Clausen Group Research

Molecular mechanisms of protein quality control

The misfolding and aggregation of protein molecules is a major threat to all living organisms. Cells have therefore evolved a sophisticated network of molecular chaperones and proteases to prevent protein aggregation (Fig. 1A). In addition, protein quality control and regulatory proteolysis are important mechanisms in the defense line of several bacterial pathogens. My group is performing a structure-function analysis of prokaryotic and eukaryotic factors that combat folding stress and, in parallel, ensure controlled digestion of specific target proteins. A better understanding of protein quality control might disclose novel strategies to counteract protein folding diseases and bacterial pathogenicity.

Housekeeping HtrA proteases - Guards of the extracytosolic compartment

Figure 1 (Click to view legend)

A combination of chaperone and protease function in a single protein could provide a direct and rapid response to protein folding problems. The heat shock protein DegP (HtrA) can switch between these dual functionalities in a temperature-dependent manner (Fig. 1B), and thus offers unique possibilities to investigate how cells distinguish between proteins that can be refolded and “hopeless” cases that need to be degraded.

Figure 2 (Click to view legend)

DegP from E. coli is a central component of the protein-quality-control system in the bacterial envelope that is involved in eliminating misfolded proteins and in OMP (outer membrane protein) biogenesis. To investigate the molecular basis of these dual activities, we characterized different DegP/substrate complexes. Binding of misfolded proteins transformed the resting DegP hexamer into large, catalytically active 12- and 24-meric multimers. Structural analysis of these particles revealed that DegP assembles a huge protein packaging device (Fig. 2), whose central compartment is adaptable to the size and concentration of substrate. Moreover, the inner cavity serves antagonistic functions. While encapsulation of folded OMP protomers is protective and might permit safe transit through the periplasm, misfolded proteins are eliminated in the molecular reaction chamber. Oligomer re-assembly and concomitant activation upon substrate binding may also be critical in regulating other HtrA proteases that promote diverse biological functions. Our current data provide excellent leads to address the molecular mechanisms of human DegP homologues, homologues from pathogenic bacteria, and functionally related PDZ proteases that exert housekeeping functions in mitochondria, chloroplasts and the extracellular space. Moreover, the identified activation mechanism should be helpful to obtain structural data concerning protease-substrate or protease-inhibitor complexes, which are indispensable for understanding how aberrant proteins are partitioned between refolding and degradation pathways.
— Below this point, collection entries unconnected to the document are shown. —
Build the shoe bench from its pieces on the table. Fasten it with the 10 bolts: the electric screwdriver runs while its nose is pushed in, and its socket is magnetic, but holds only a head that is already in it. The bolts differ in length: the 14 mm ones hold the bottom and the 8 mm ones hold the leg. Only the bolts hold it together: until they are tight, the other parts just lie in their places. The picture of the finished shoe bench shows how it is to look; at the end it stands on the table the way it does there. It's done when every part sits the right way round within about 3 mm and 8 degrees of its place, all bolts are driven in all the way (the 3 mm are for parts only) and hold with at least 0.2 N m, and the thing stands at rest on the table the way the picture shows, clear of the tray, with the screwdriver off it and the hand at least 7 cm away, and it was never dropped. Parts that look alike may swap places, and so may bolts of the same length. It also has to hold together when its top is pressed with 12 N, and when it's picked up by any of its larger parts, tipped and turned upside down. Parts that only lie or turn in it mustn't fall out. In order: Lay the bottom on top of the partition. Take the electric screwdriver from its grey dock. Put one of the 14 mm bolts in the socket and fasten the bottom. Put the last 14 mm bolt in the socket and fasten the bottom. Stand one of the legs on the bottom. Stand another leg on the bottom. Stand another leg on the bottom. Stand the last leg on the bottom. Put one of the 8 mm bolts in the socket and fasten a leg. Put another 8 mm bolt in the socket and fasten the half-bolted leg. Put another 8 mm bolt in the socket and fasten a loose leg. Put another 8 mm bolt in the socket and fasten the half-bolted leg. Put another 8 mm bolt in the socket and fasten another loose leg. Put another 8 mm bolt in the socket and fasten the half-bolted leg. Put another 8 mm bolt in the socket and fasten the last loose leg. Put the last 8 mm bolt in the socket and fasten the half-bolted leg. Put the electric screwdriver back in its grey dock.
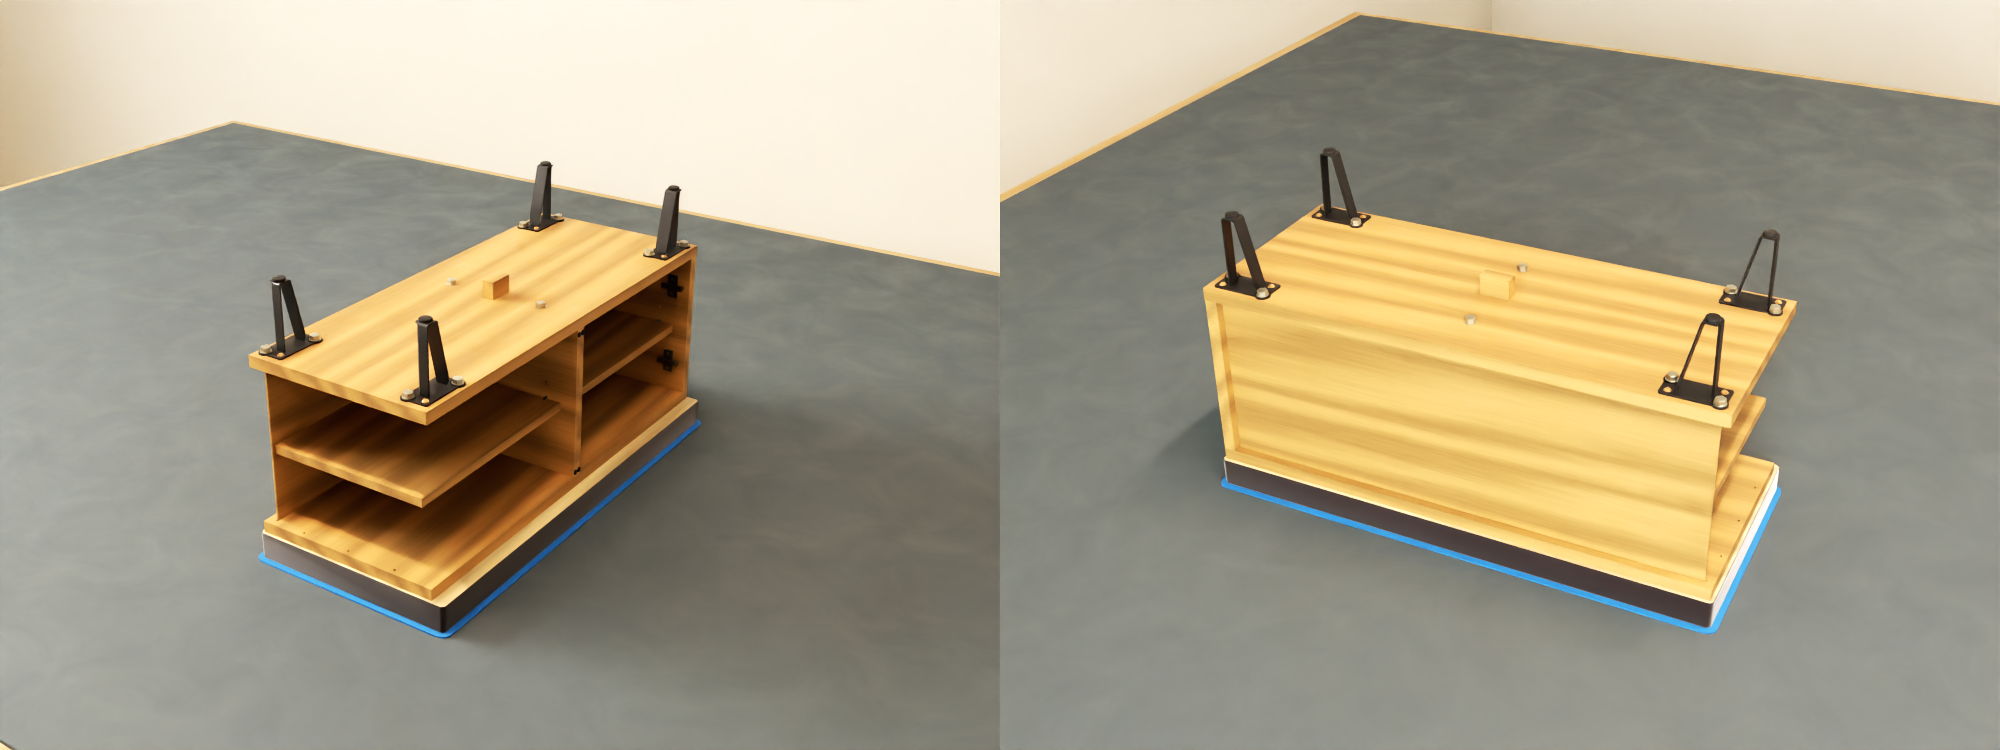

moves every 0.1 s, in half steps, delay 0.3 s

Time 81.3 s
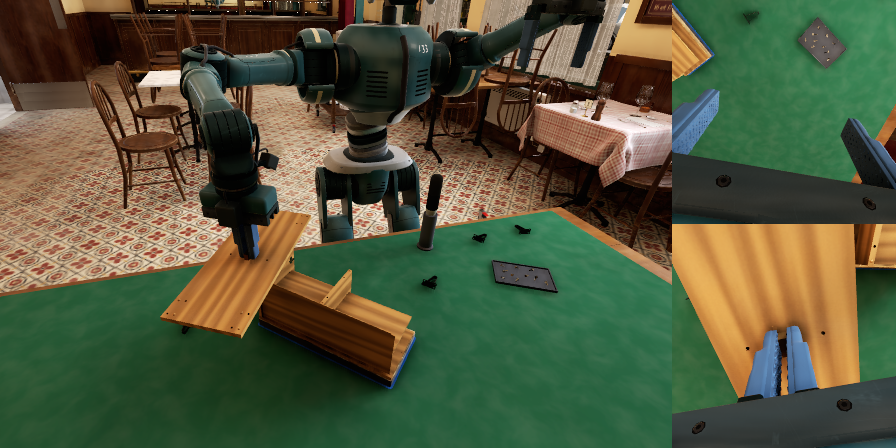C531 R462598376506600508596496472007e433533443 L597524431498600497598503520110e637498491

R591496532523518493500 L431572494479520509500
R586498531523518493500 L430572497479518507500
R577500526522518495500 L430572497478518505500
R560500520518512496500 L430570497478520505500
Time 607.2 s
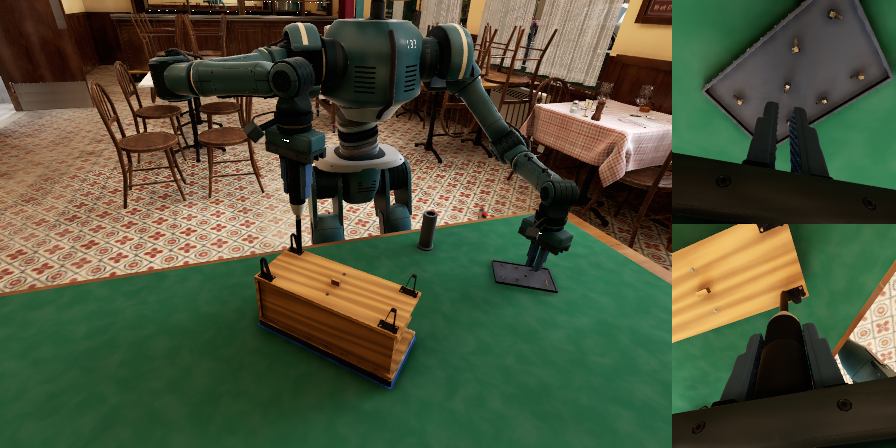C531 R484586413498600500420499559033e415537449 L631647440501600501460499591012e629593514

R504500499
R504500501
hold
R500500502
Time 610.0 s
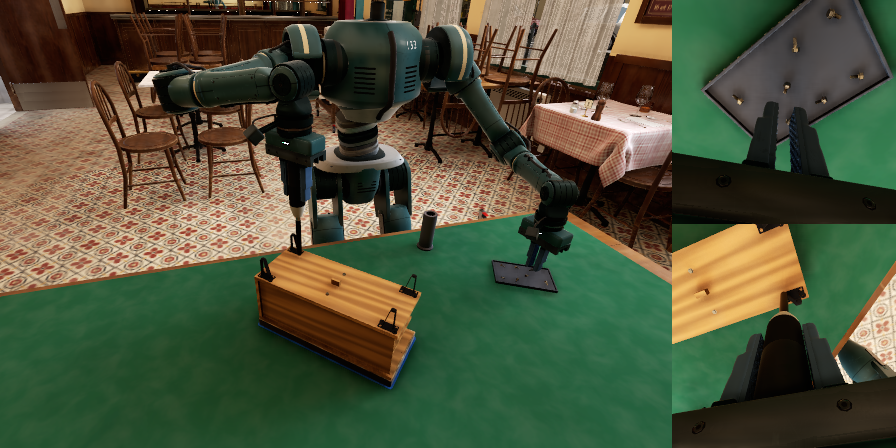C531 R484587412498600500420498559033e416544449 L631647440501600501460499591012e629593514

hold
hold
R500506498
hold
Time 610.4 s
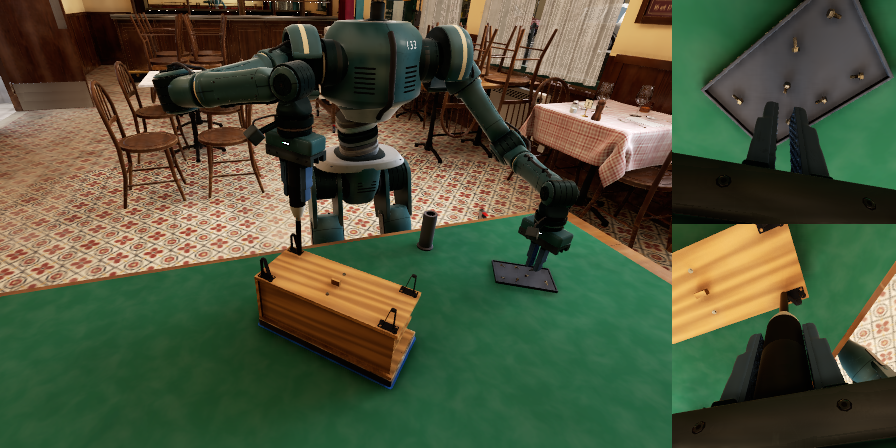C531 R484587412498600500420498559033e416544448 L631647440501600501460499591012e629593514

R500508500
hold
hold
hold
The CtsR/McsB stress response

Figure 3 (Click to view legend)

All cells have evolved highly efficient signaling pathways that sense the presence of damaged proteins and transmit the signal “folding stress” to dedicated transcription factors, which then adjust the expression of the protein-quality-control factors. One of the most intensely studied stress-response pathways is the bacterial heat-shock system. In B. subtilis, the transcription factor CtsR is a major component of this system that represses the clpC heat shock operon, the clpE and clpP genes, by binding specifically to a 7-nucleotide direct repeat sequence located upstream of the transcriptional start sites (Fig.3A). Stress-induced transcription of the clp genes depends on the inactivation of CtsR by McsB. To delineate the molecular basis of CtsR and McsB in the bacterial stress response, we screened the respective proteins from various Gram-positive bacteria for recombinant production, and succeeded in reconstituting the Bacillus stearothermophilus CtsR/McsB system in vitro.
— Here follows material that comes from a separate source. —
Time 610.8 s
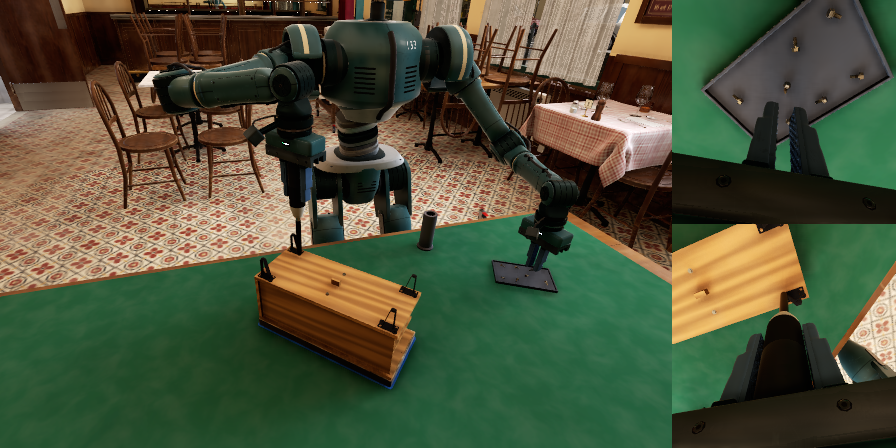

The crystal structure of the CtsR repressor in complex with DNA revealed how partial asymmetry in a dimeric transcription factor allows high affinity binding to tandem DNA repeats. Moreover, biochemical characterization of McsB highlighted a novel protein kinase activity. McsB specifically phosphorylates arginine residues in the DNA-binding domain of CtsR, like for example Arg62 of the beta-wing (Fig. 3B), thereby impairing its function as a repressor of stress response genes. Identification of the CtsR/McsB arginine phospho-switch (Fig. 3C) creates new perspectives to enhance our understanding of prokaryotic and eukaryotic transcriptional regulation.